"I can't trust myself to play any more to-night—and just when I was getting my hand in! But I suppose I may thank my stars that I'm no worse off since I caught his eye—he'd have been down on me in an instant, if I had so much as blinked. And now I must bluff him out—I'm not going to be scared off.

"There's this about it, anyhow—if I've really got him hoodwinked, none of the others need worry me!" With which conditional self-encouragement, and having made sure that his enemy was no longer watching him, he turned back on an impulse, to see how Mr. Jobling was getting on. But Mr. Jobling had already gone off with his winnings.

"I wonder if he'd take a hand at écarté now?" thought Slyne. "His name came in very useful just now—and I might as well have my own money back out of him while he's got it. He'll probably be fancying himself at the moment, too."

And with that business-like ambition before him, he roamed the rooms till he could be sure that his proposed victim was nowhere within the Casino. Among the multitude there he could run across no one else who seemed likely to prove easy prey. So he gave up the quest with a philosophical shrug, got his coat and hat, and sauntered out on to the terrace, a fragrant cigar between his thin lips.

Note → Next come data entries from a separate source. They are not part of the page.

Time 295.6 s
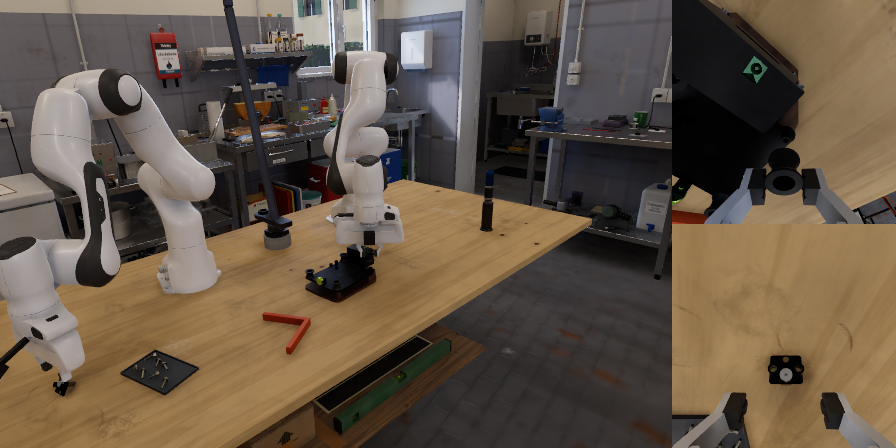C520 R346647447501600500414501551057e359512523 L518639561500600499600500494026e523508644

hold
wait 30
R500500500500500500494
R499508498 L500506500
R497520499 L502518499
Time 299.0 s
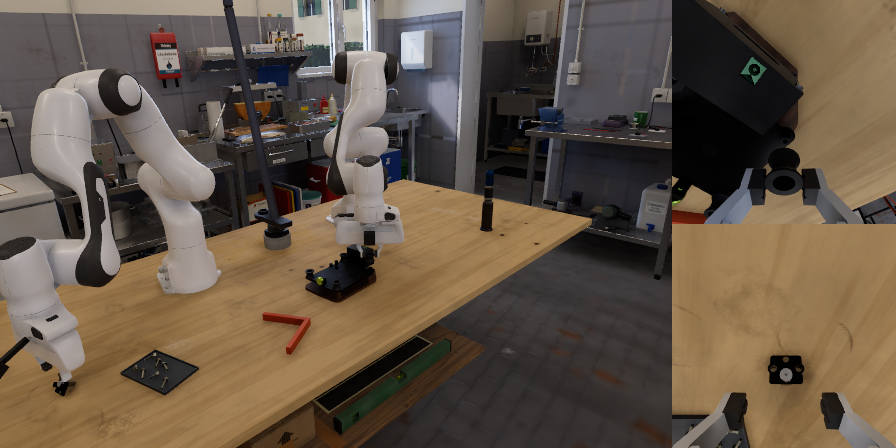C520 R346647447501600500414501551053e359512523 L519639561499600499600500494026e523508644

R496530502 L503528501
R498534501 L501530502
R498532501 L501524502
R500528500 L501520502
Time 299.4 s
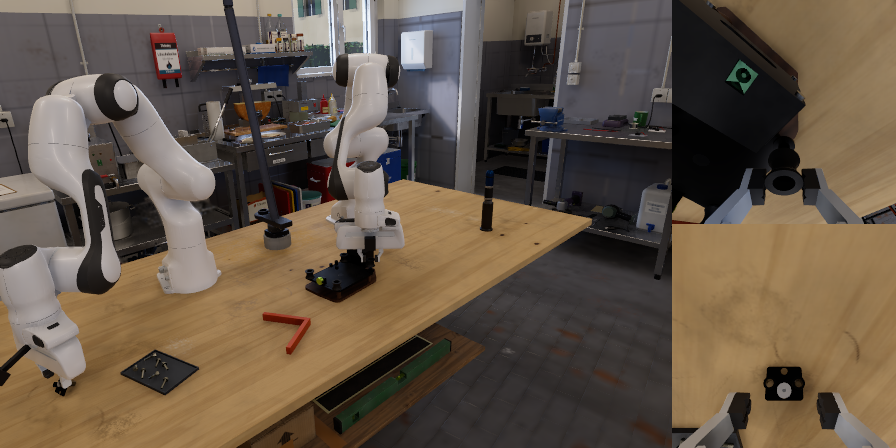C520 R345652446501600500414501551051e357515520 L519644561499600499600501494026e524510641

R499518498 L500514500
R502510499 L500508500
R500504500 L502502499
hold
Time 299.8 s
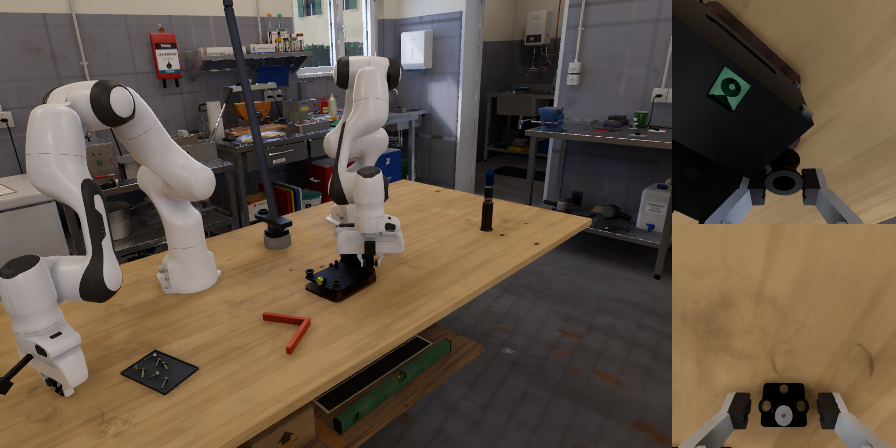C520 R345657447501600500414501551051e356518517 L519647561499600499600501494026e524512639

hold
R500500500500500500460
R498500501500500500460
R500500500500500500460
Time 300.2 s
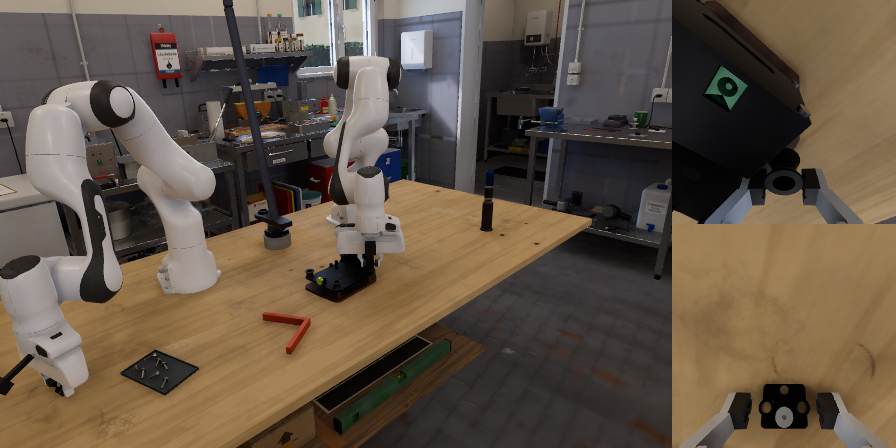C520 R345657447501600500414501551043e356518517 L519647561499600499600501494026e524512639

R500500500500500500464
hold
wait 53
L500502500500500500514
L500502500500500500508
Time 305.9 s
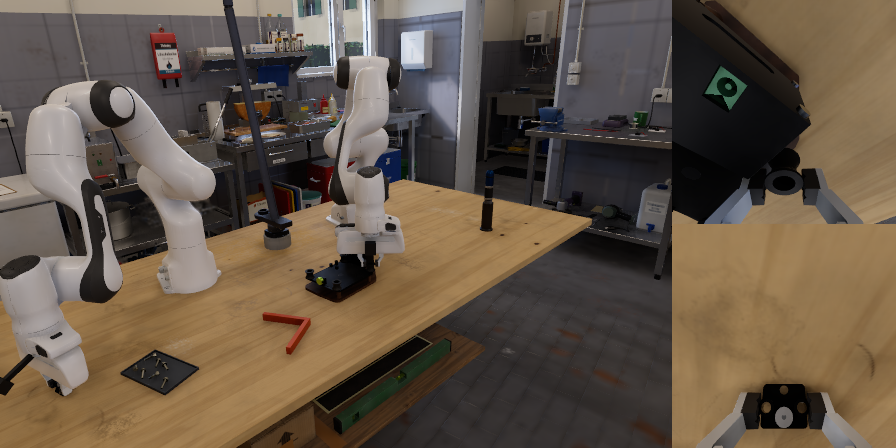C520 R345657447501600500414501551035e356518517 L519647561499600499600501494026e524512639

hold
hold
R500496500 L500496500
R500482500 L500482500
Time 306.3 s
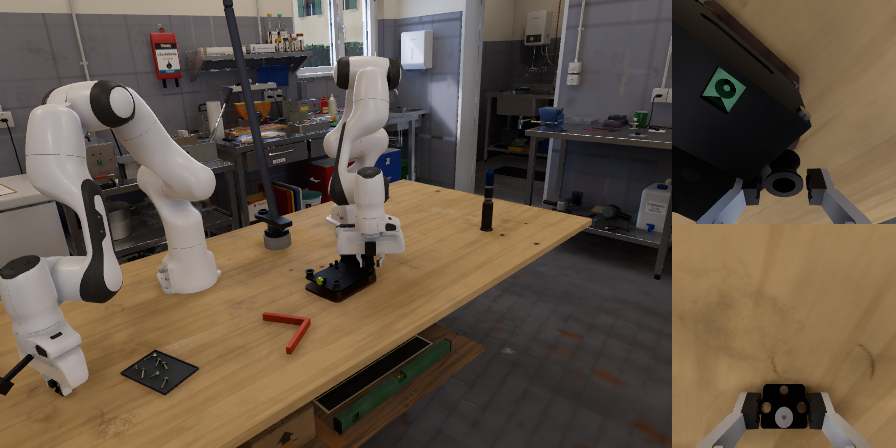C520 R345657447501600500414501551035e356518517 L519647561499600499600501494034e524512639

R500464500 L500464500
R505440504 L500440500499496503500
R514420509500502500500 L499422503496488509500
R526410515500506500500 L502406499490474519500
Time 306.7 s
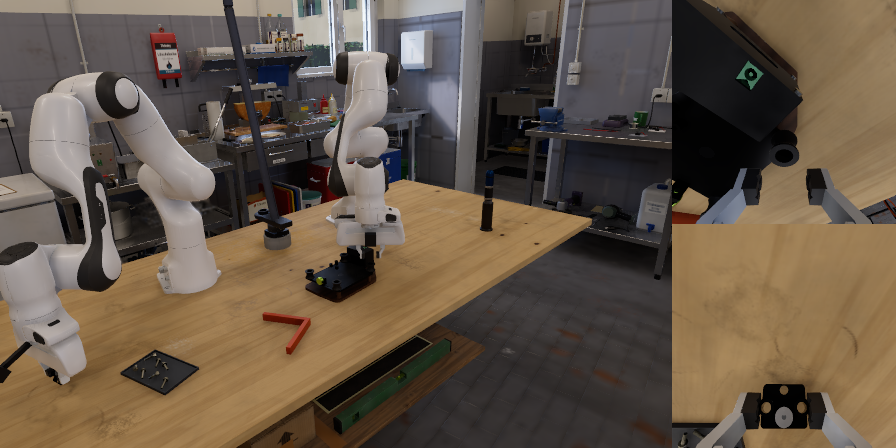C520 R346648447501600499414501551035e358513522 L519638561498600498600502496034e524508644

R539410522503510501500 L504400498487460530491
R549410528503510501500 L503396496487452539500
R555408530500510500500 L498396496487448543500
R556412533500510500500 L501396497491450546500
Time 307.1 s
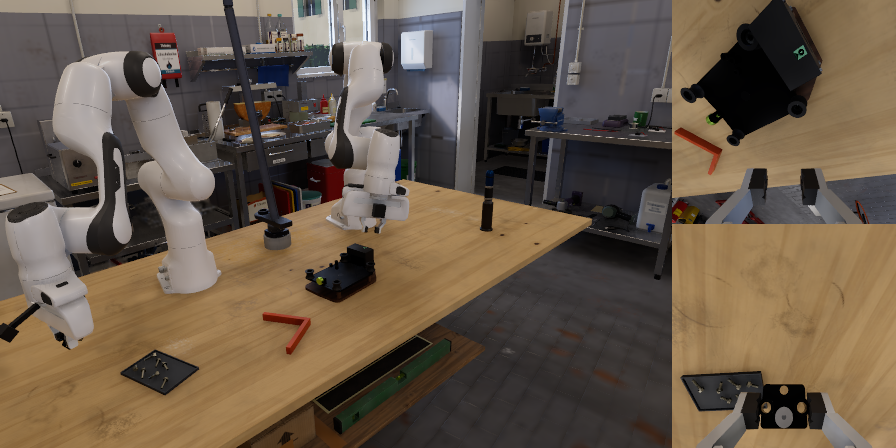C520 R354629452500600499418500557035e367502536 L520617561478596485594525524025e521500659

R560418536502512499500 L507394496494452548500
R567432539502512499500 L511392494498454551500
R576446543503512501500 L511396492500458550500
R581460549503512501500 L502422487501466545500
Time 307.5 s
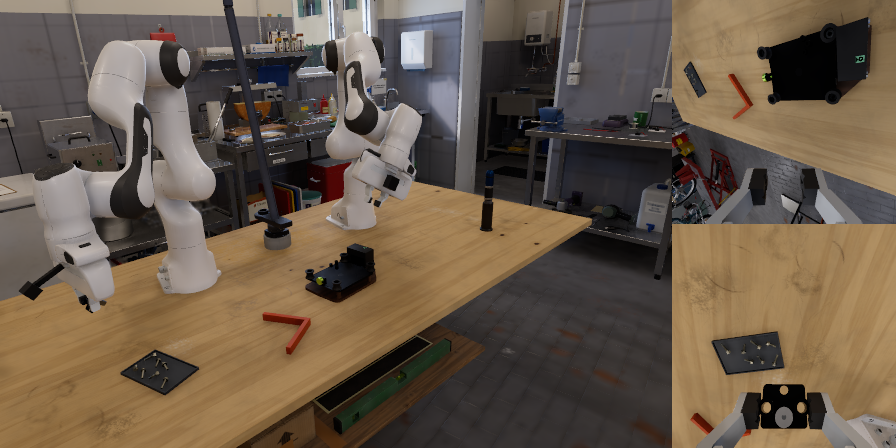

"And I'll stand myself a bottle of something at supper, to buck me up," he promised himself. "I'll look into Ciro's again presently, and get the good of the gold piece I had to waste on that scoundrelly waiter. If I chance across Jobling there, I'll get a free meal as well; or, if I should see that ass Ingoldsby, I'll tackle him while his precious keepers are out of the way. They're evidently making his feathers fly!"

The night was still, and even unusually mild for that season of the year. The moon had disappeared. Slyne looked down at the sea, all dark and mysterious, with a strong feeling of distaste; he had lately seen more than enough of it to last him a lifetime. He turned his steps toward the deserted gardens, to escape a party of chattering tourists who had trespassed on his privacy.

He was in no hurry at all for supper, and wanted a few minutes of peace and quietness in which to compose his still troubled mind, and to consider the situation as touching his lordship of Ingoldsby—who would undoubtedly prove a far more profitable companion than Mr. Jobling, even although the latter should have won the fifty thousand francs that had been his ambition.

"What a fool that fellow is, for a lawyer!" mused Slyne, having more or less successfully combated an inclination to let his thoughts stray back to the Olive Branch—and Sallie. And, Click! something answered him from behind a bush not very far from the verge of the path he was meditatively pacing.

He jumped aside at the sound, as any man would who has known what it is to be ambushed, and then, recollecting himself, stood still, with a mirthless, annoyed half-smile. He did not believe that Dubois would adopt any such noisy means to get rid of him, but—none the less, he felt impelled to find out who was in hiding behind that bush.